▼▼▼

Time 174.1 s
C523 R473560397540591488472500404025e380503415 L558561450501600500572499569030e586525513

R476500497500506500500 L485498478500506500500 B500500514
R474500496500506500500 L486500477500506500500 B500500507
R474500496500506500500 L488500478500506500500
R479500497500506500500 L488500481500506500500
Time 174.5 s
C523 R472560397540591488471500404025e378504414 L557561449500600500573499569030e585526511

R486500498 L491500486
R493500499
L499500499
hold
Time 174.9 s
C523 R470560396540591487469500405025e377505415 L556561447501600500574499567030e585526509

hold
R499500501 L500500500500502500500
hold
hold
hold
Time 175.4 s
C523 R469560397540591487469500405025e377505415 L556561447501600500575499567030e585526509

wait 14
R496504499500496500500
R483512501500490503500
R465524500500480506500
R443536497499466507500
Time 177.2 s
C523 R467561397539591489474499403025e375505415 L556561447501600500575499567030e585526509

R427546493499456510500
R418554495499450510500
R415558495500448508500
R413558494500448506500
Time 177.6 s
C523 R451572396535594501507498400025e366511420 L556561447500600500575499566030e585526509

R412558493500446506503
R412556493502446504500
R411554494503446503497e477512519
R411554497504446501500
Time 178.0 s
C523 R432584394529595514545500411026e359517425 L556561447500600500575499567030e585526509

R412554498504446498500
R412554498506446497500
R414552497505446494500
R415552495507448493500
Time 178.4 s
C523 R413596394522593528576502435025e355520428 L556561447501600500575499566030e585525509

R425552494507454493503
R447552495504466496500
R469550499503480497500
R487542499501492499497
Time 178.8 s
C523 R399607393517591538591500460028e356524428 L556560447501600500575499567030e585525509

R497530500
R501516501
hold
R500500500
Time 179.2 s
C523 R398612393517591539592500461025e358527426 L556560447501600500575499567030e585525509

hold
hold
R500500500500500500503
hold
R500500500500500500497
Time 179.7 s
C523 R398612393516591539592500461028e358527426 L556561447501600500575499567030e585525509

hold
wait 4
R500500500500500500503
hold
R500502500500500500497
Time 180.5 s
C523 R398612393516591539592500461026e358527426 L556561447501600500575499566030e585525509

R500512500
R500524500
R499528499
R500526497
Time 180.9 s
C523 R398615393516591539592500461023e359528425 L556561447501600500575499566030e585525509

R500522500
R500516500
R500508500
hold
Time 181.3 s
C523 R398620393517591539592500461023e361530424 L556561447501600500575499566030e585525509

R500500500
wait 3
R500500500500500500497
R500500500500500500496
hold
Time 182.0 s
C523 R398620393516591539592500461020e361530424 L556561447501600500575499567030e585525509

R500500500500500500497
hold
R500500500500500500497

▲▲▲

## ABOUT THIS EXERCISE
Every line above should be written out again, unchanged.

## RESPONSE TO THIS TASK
Time 174.1 s
C523 R473560397540591488472500404025e380503415 L558561450501600500572499569030e586525513

R476500497500506500500 L485498478500506500500 B500500514
R474500496500506500500 L486500477500506500500 B500500507
R474500496500506500500 L488500478500506500500
R479500497500506500500 L488500481500506500500
Time 174.5 s
C523 R472560397540591488471500404025e378504414 L557561449500600500573499569030e585526511

R486500498 L491500486
R493500499
L499500499
hold
Time 174.9 s
C523 R470560396540591487469500405025e377505415 L556561447501600500574499567030e585526509

hold
R499500501 L500500500500502500500
hold
hold
hold
Time 175.4 s
C523 R469560397540591487469500405025e377505415 L556561447501600500575499567030e585526509

wait 14
R496504499500496500500
R483512501500490503500
R465524500500480506500
R443536497499466507500
Time 177.2 s
C523 R467561397539591489474499403025e375505415 L556561447501600500575499567030e585526509

R427546493499456510500
R418554495499450510500
R415558495500448508500
R413558494500448506500
Time 177.6 s
C523 R451572396535594501507498400025e366511420 L556561447500600500575499566030e585526509

R412558493500446506503
R412556493502446504500
R411554494503446503497e477512519
R411554497504446501500
Time 178.0 s
C523 R432584394529595514545500411026e359517425 L556561447500600500575499567030e585526509

R412554498504446498500
R412554498506446497500
R414552497505446494500
R415552495507448493500
Time 178.4 s
C523 R413596394522593528576502435025e355520428 L556561447501600500575499566030e585525509

R425552494507454493503
R447552495504466496500
R469550499503480497500
R487542499501492499497
Time 178.8 s
C523 R399607393517591538591500460028e356524428 L556560447501600500575499567030e585525509

R497530500
R501516501
hold
R500500500
Time 179.2 s
C523 R398612393517591539592500461025e358527426 L556560447501600500575499567030e585525509

hold
hold
R500500500500500500503
hold
R500500500500500500497
Time 179.7 s
C523 R398612393516591539592500461028e358527426 L556561447501600500575499567030e585525509

hold
wait 4
R500500500500500500503
hold
R500502500500500500497
Time 180.5 s
C523 R398612393516591539592500461026e358527426 L556561447501600500575499566030e585525509

R500512500
R500524500
R499528499
R500526497
Time 180.9 s
C523 R398615393516591539592500461023e359528425 L556561447501600500575499566030e585525509

R500522500
R500516500
R500508500
hold
Time 181.3 s
C523 R398620393517591539592500461023e361530424 L556561447501600500575499566030e585525509

R500500500
wait 3
R500500500500500500497
R500500500500500500496
hold
Time 182.0 s
C523 R398620393516591539592500461020e361530424 L556561447501600500575499567030e585525509

R500500500500500500497
hold
R500500500500500500497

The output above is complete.